End of line for Bulldogs
Mississippi State's bid to return to Omaha and the College World Series will have to wait. The Bulldogs 2014 campaign came to a close Monday night with a 5-3 loss to top-ranked Louisiana-Lafayette in the champion-ship game of the Lafayette Regional. The Ragin' Cajuns (57-8) plated three runs in the third inning -- two on wild pitches -- and made it hold up to advance to host a super regional against Ole Miss this weekend.
 
SEC teams fall flat in regionals
The SEC. The Swift Exit Conference. Surprisingly Early Closing to the season. Suddenly Everybody's Confused about the SEC after the regional round of the NCAA baseball tournament concluded Monday. The SEC, which just a week ago had 10 teams selected for the field of 64 (the most any one conference had ever had), now has just two teams remaining. Since 1990, nine SEC schools have won a national title; seven have finished as runners-up. The last time no SEC teams made it to Omaha was 1992.
 
Examining the pros and cons of the SEC Network
The website getsecnetwork.com is the equivalent of a slightly agitated crowd of fans who are protesting. For now, they are merely carrying posters and behaving in a somewhat restrained fashion toward DirecTV and Comcast, companies that have not reached deals to carry the SEC Network when it launches Aug. 14. But come Aug. 14, if DirecTV and Comcast have not signed on to carry the Southeastern Conference's new regional sports network because of the cost of the programming, the fans of Bulldogs, Tigers, Gators and the rest will not be happy. The fans will lose restraint and demands will become actions: They just might cancel their service.
 
The Courting of Marvin Clark: Inside colleges' pursuit of a future star
Marvin Clark Jr. was sold. Fresh off a recruiting visit to the University of Oregon two years ago, he was convinced he wanted to play there.
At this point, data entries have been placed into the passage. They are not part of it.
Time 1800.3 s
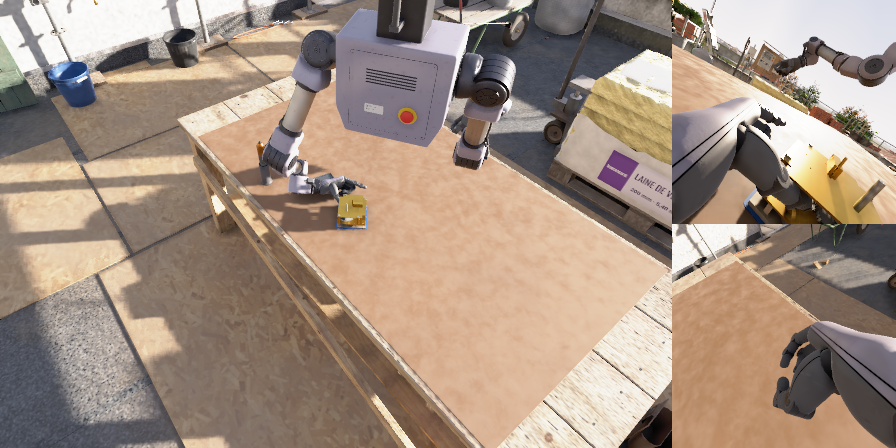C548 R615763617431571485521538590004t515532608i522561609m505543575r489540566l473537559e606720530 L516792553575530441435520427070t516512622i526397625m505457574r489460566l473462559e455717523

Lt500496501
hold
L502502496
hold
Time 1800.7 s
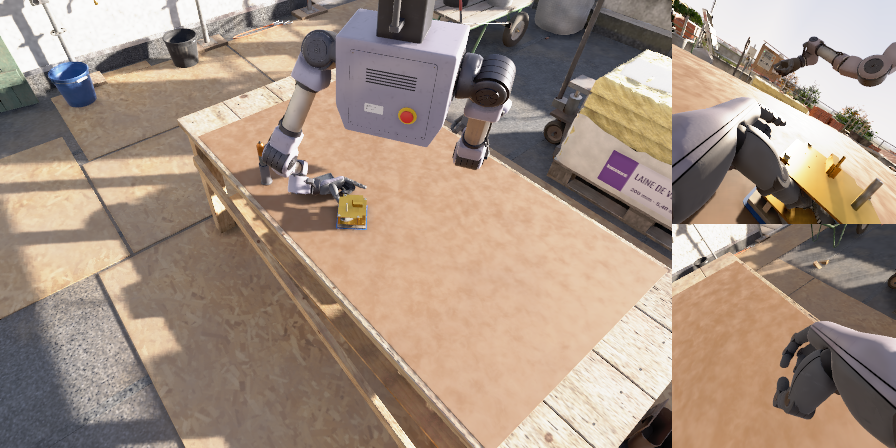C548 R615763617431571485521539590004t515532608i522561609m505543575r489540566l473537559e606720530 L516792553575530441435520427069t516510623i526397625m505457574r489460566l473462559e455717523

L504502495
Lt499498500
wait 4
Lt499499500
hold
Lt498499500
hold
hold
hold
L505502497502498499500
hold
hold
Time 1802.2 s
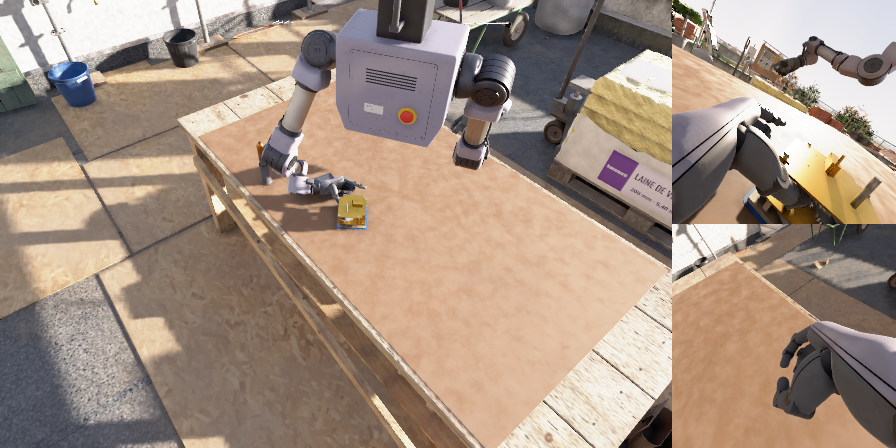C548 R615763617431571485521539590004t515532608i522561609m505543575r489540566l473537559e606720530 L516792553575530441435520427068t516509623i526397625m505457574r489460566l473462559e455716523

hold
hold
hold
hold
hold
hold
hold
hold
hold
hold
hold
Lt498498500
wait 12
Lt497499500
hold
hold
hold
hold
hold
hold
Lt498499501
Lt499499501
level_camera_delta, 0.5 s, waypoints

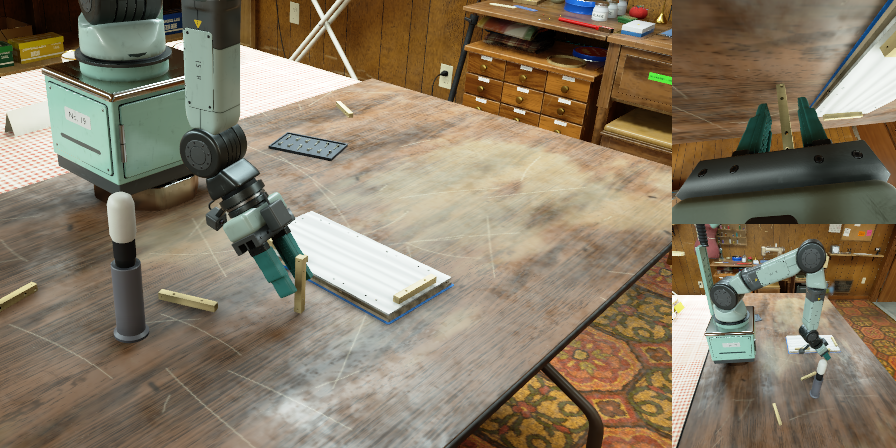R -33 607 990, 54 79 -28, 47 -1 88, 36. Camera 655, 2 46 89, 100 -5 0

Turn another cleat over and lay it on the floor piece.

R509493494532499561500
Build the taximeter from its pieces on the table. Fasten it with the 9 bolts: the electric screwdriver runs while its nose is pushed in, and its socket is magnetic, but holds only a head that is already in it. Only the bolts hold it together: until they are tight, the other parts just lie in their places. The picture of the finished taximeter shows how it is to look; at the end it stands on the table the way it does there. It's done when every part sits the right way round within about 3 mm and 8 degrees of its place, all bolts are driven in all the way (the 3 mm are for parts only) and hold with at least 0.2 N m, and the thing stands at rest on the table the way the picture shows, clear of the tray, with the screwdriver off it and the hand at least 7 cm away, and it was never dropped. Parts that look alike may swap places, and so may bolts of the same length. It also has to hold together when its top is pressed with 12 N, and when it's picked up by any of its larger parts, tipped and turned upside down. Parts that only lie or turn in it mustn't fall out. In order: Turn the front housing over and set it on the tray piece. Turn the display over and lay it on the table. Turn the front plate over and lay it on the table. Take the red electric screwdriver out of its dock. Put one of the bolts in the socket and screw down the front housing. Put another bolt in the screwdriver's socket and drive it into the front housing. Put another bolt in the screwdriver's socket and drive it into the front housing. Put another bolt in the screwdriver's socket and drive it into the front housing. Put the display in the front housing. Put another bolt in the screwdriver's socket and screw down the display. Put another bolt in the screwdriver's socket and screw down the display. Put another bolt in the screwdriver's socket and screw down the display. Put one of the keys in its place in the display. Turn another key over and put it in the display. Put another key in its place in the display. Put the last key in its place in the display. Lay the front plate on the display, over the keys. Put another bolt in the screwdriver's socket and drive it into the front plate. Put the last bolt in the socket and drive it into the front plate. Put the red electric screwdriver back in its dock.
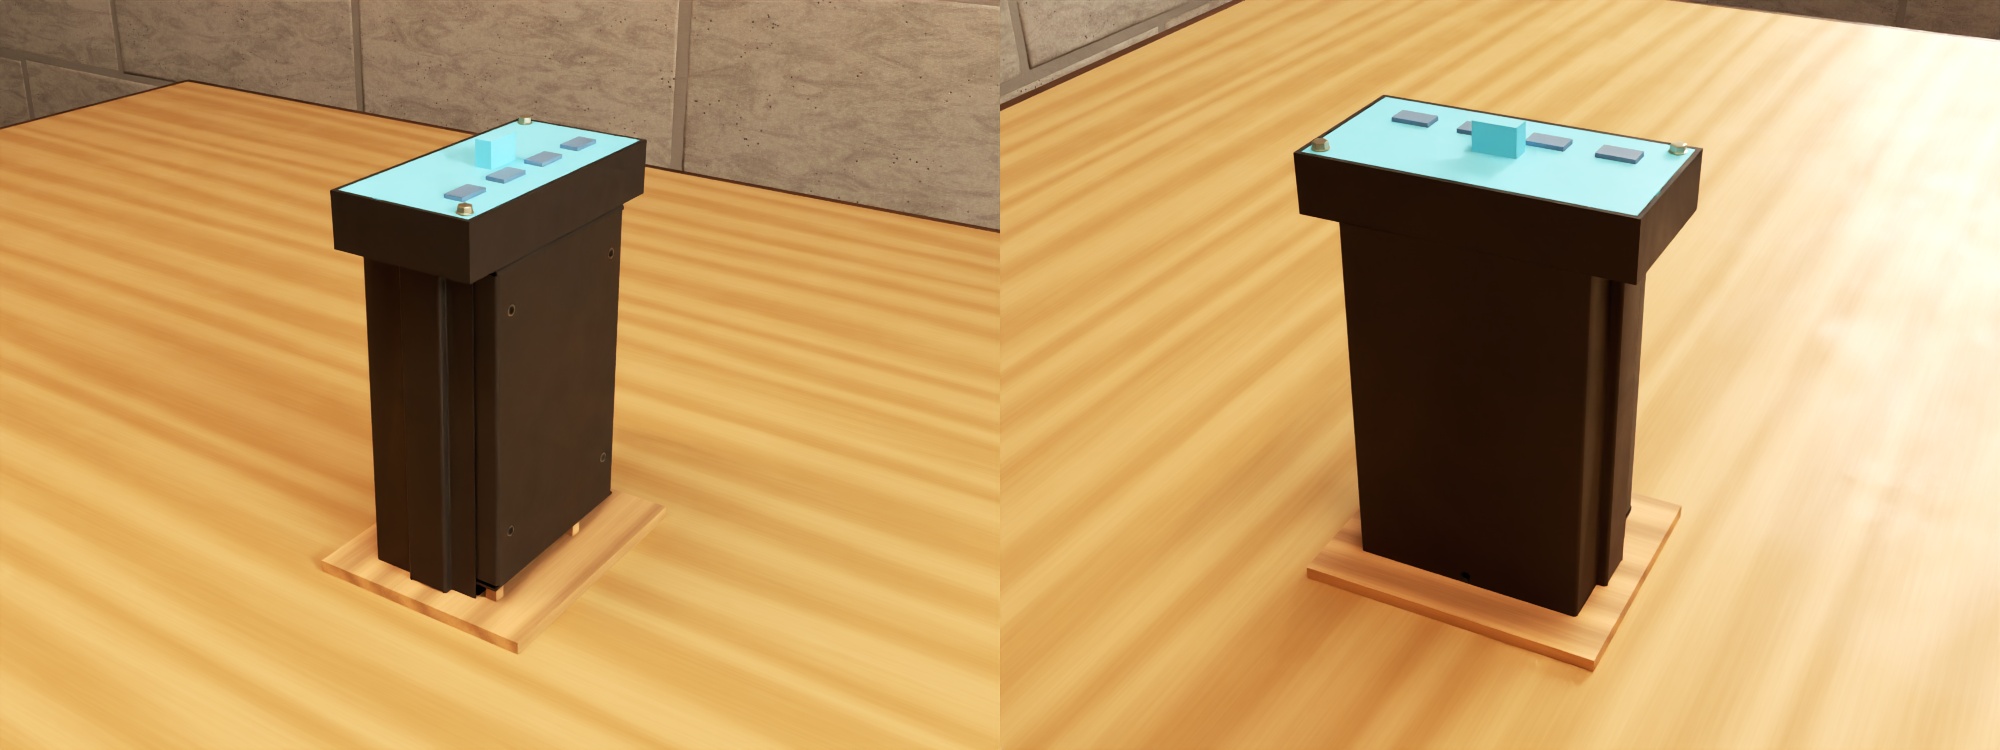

A year ago, Mr. Clark made it official, committing to the Pac-12 program over more than a dozen other suitors. Around the same time, he had surgery to repair a fractured foot, forcing him to miss several months on the court. The week he returned to the court, two Oregon coaches visited him there. It was his first game back, and it showed. After the game, he says, the coaches started to walk out of the gym without offering a word. That night Mr. Clark hardly slept, fearing that he had lost his scholarship. The next day he called one of his coaches, who had been in touch with Oregon. Mr. Clark's instincts were right -- Oregon had moved on. But in the cutthroat world of recruiting, who is looking out for him?